As staggering inflation ate away at Venezuelan salaries at the height of the Christmas season, Venezuela's president-for-life Nicholas Maduro enforced a government-mandated Black Friday, where store owners were ordered to reduce prices by up to 50% under the threat of being sent to jail if they didn’t.
This sort of December crackdown on businesses has become customary since a few years ago when the Venezuelan dictator ordered appliance chain stores to lower their prices so Venezuelans could shop at discounts-- which forced many businesses into bankruptcy.

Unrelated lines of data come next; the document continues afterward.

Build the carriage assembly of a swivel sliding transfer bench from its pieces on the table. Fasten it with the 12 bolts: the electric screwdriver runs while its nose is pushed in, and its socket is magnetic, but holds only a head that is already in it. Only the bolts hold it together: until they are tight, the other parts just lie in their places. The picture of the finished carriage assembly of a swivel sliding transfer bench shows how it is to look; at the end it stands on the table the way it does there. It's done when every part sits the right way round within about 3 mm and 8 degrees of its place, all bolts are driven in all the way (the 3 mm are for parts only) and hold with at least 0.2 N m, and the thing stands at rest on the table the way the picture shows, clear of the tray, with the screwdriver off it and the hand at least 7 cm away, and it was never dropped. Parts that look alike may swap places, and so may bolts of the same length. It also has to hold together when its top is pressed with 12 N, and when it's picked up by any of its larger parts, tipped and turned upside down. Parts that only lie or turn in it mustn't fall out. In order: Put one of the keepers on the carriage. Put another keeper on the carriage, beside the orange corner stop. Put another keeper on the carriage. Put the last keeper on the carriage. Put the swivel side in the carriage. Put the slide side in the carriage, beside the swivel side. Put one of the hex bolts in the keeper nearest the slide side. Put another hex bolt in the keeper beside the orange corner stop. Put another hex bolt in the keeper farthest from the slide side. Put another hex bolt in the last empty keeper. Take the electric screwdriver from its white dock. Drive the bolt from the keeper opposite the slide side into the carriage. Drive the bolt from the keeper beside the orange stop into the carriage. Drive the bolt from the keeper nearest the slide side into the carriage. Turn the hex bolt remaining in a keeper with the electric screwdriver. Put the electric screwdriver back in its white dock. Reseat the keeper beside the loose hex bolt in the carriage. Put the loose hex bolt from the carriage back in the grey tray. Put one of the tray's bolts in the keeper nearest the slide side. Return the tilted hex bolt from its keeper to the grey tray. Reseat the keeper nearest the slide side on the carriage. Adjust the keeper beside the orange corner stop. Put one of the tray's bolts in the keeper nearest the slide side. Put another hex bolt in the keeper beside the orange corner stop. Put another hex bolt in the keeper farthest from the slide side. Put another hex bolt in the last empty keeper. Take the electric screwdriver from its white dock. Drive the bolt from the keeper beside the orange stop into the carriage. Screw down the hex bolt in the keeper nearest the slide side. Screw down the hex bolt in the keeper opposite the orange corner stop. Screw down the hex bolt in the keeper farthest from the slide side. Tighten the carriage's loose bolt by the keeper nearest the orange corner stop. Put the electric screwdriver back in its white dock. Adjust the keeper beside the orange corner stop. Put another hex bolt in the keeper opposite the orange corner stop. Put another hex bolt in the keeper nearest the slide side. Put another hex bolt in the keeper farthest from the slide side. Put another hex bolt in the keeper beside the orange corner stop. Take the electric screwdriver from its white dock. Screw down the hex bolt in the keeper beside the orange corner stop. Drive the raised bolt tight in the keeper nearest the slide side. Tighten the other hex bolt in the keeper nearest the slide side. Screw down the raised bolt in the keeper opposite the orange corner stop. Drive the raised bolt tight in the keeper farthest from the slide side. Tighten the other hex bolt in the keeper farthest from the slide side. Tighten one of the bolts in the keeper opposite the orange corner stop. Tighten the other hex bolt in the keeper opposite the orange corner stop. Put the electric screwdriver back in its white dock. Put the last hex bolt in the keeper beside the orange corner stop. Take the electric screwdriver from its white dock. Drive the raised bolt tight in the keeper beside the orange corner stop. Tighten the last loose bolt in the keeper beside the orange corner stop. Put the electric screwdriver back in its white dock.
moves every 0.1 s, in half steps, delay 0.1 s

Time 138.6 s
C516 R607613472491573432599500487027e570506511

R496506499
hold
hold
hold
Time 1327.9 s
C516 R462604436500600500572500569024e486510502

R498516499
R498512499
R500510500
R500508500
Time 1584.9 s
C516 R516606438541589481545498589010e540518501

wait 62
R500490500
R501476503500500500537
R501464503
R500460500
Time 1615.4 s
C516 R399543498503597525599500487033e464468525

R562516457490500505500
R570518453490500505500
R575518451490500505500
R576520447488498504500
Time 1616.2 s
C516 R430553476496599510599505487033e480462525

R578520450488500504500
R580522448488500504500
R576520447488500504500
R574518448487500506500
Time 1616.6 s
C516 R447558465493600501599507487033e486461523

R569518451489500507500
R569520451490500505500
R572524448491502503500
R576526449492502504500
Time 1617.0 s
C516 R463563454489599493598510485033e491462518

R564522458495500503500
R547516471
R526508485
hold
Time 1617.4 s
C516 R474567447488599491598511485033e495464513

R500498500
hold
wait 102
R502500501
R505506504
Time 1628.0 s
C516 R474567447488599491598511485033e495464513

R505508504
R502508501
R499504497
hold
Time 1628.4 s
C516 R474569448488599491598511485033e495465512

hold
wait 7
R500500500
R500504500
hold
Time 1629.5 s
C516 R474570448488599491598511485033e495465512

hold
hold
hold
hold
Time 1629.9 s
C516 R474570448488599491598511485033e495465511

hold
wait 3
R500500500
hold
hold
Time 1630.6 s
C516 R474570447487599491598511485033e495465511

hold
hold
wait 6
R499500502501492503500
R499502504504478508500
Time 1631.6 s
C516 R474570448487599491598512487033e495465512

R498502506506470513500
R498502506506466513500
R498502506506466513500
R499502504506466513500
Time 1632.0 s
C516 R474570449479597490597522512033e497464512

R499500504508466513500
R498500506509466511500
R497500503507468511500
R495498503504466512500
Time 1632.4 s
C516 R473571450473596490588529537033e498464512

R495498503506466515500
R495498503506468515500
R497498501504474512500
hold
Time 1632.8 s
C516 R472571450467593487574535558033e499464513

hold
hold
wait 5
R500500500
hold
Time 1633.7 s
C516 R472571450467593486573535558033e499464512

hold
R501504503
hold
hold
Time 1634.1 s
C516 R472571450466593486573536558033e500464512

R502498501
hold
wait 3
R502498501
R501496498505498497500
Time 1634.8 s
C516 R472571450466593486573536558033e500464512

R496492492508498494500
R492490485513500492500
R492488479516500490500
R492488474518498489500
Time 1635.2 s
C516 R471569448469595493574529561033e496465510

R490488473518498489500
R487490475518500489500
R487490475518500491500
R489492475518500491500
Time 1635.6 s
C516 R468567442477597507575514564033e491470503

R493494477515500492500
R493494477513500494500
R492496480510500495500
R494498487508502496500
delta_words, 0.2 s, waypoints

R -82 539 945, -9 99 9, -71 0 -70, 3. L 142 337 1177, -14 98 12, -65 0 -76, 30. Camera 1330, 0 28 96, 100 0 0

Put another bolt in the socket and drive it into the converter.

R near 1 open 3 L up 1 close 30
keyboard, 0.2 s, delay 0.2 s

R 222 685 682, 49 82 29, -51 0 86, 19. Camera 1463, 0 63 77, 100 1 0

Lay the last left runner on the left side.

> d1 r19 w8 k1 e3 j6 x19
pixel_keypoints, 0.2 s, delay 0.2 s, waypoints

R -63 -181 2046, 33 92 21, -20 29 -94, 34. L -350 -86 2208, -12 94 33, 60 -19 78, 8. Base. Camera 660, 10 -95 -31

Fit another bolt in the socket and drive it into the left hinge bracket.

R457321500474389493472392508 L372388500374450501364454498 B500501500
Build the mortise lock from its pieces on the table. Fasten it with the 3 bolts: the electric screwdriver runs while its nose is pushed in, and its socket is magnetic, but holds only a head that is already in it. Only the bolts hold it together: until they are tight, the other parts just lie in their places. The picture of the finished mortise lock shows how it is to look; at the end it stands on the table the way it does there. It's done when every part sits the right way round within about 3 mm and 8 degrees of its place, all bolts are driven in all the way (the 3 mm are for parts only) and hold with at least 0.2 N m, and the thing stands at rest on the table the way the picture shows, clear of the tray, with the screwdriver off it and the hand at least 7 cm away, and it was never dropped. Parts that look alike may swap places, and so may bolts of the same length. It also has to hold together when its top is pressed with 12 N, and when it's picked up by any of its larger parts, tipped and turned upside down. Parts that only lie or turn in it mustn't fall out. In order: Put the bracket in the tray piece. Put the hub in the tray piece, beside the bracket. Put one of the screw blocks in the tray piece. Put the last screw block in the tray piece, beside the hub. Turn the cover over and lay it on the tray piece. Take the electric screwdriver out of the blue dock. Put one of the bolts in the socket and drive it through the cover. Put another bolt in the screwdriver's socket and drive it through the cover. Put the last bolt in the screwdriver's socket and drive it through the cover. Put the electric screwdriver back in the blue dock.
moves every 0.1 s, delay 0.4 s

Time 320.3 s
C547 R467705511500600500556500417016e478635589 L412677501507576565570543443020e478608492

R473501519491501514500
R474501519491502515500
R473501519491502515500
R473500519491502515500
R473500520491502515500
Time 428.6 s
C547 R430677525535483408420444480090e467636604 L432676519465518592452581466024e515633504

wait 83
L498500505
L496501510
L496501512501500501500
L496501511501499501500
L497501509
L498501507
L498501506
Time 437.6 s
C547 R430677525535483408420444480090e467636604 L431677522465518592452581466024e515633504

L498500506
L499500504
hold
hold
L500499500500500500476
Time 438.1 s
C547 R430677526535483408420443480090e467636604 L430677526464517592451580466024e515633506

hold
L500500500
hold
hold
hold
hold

But Maduro's Scrooge patrol really grabbed headlines on December 10, when Willia Contreras (head of Maduro's price control authority) and a band of National Guards seized 3.8 million toys from the Kreisel toy distributing company. A family-run business that has been selling toys in Venezuela for well over 20 years. Contreras’s toy police confiscated dolls, board games, robots and the like, now to be distributed and sold at “fair prices” by the government distribution network.
Following the crackdown on toys, Maduro turned his attention EPK, one of the country's leading purveyor of children’s clothing. That firm was forced to subject its inventory to discounts of up to 70 percent.
The state media network came up with a clever way to wish Venezuelans a happy holiday, and replace Christmas with something else-- proclaiming, “¡Feliz Chavidad!”